Nos três anos seguintes, tantos quantos levei de viagens a transportar turistas pelos quatro oceanos mais setentrionais do planeta, lembrei-me amiúde das palavras daquele colega mais velho, sobretudo quando via as excursões partirem para sítios tão apelativos como Machu Picchu, Perito Moreno ou Briskdall.
Em princípio também não teria oportunidade de pisar terra na ilha de Trindade, nas Caraíbas, se o motor de uma das lanchas utilizadas no transbordo dos passageiros do navio para terra não se tivesse avariado, assim me obrigando a ir com o Nelinho, um dos melhores artífices de que dispunha, socorre-la.

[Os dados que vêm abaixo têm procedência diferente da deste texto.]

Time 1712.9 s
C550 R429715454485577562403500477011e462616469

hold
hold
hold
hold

Posso, assim, contar esse país da Commonwealth entre os mais de noventa, que os meus pés pisaram.
Não me deu foi tempo para constatar os muitos apelidos portugueses, que se encontram nos seus habitantes ou nos nomes das ruas e cuja razão de ser Ferreira Fernandes conta no seu livro «Madeirenses Errantes»: quando os protestantes convertidos pelo presbiteriano escocês Robert Kalley tiveram de fugir às agressões e tentativas de assassinato perpetradas em 1846 a mando da Igreja Católica do Funchal, encontraram nesta ilha um momentâneo refúgio.

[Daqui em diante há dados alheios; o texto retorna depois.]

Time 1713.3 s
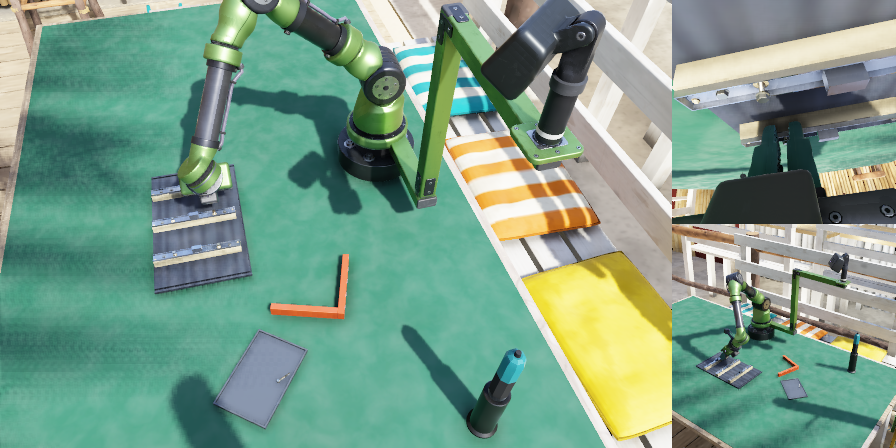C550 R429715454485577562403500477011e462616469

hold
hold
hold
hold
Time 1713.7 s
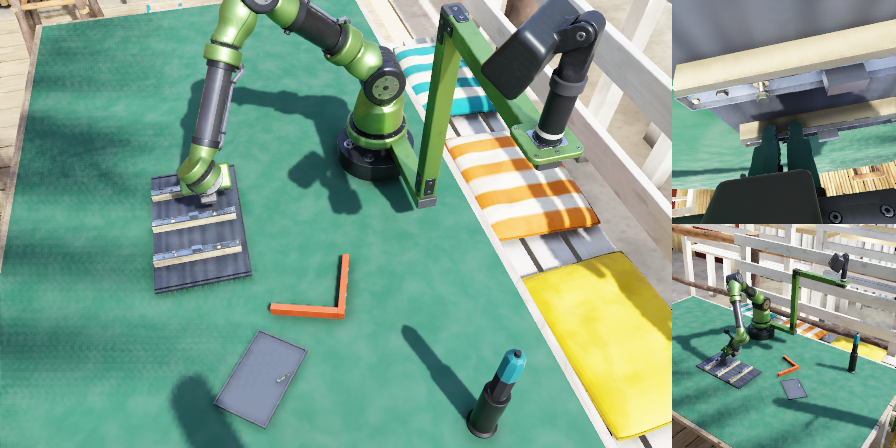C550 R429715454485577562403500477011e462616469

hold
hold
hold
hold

Proibida a escravatura no Império Britânico, os braços desses madeirenses escorraçados da sua terra tornavam-se bastante oportunos para os donos das plantações de açúcar ou de cacau. E, apesar de terem-se mudado quase todos para o Illinois ou para o Utah passados quatro ou cinco anos, os que ficaram amancebaram-se com quem já lá estava e fizeram perdurar apelidos lusos, entretanto deturpados em variantes cada vez mais afastadas das originais.

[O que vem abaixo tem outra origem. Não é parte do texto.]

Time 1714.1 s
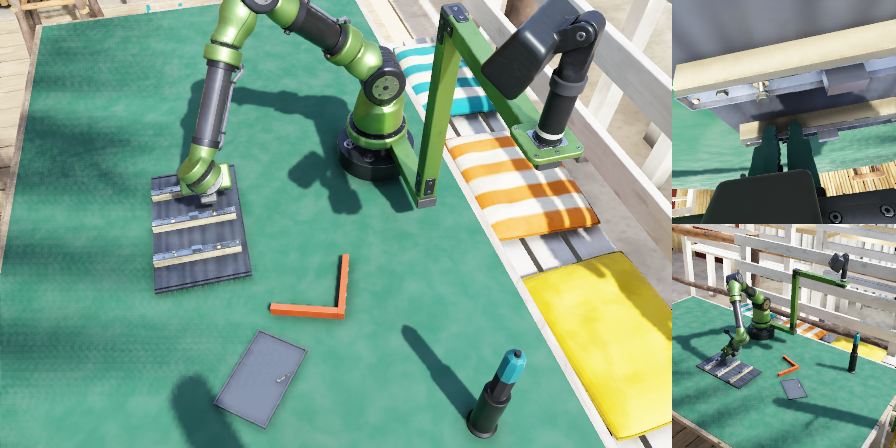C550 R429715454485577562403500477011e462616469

Mas nem sempre: um dos escritores trinidenses mais conhecidos da primeira metade do século XX foi Alfie Mendes, cujos romances espelhavam bem o seu ideário comunista. E que teria um neto famoso, o realizador Sam Mendes, que ganharia um óscar com o filme «Beleza Americana».
Como Ferreira Fernandes constatou os foragidos de 1846 depressa fizeram por esquecer as perseguições conhecidas na ilha de que tinham partido e muitos até voltariam a regressar ao credo católico. Mas, mesmo nos descendentes de uns e de outros, continuou a encontrar-se quem rejeitava o convívio com base nesse diferendo religioso.
Quer nesse mesmo «Funchal», quer noutros navios, que me fizeram aportar a outras daquelas ilhas caribenhas, pude constatar a existência de emigrantes portugueses nos sítios mais improváveis: em Antígua ou em Granada, por exemplo. Mas é crível que nada tivessem a ver com esse fluxo migratório de um século atrás, quando a intolerância religiosa fazia com que compatriotas nossos fossem expulsos dos seus lares.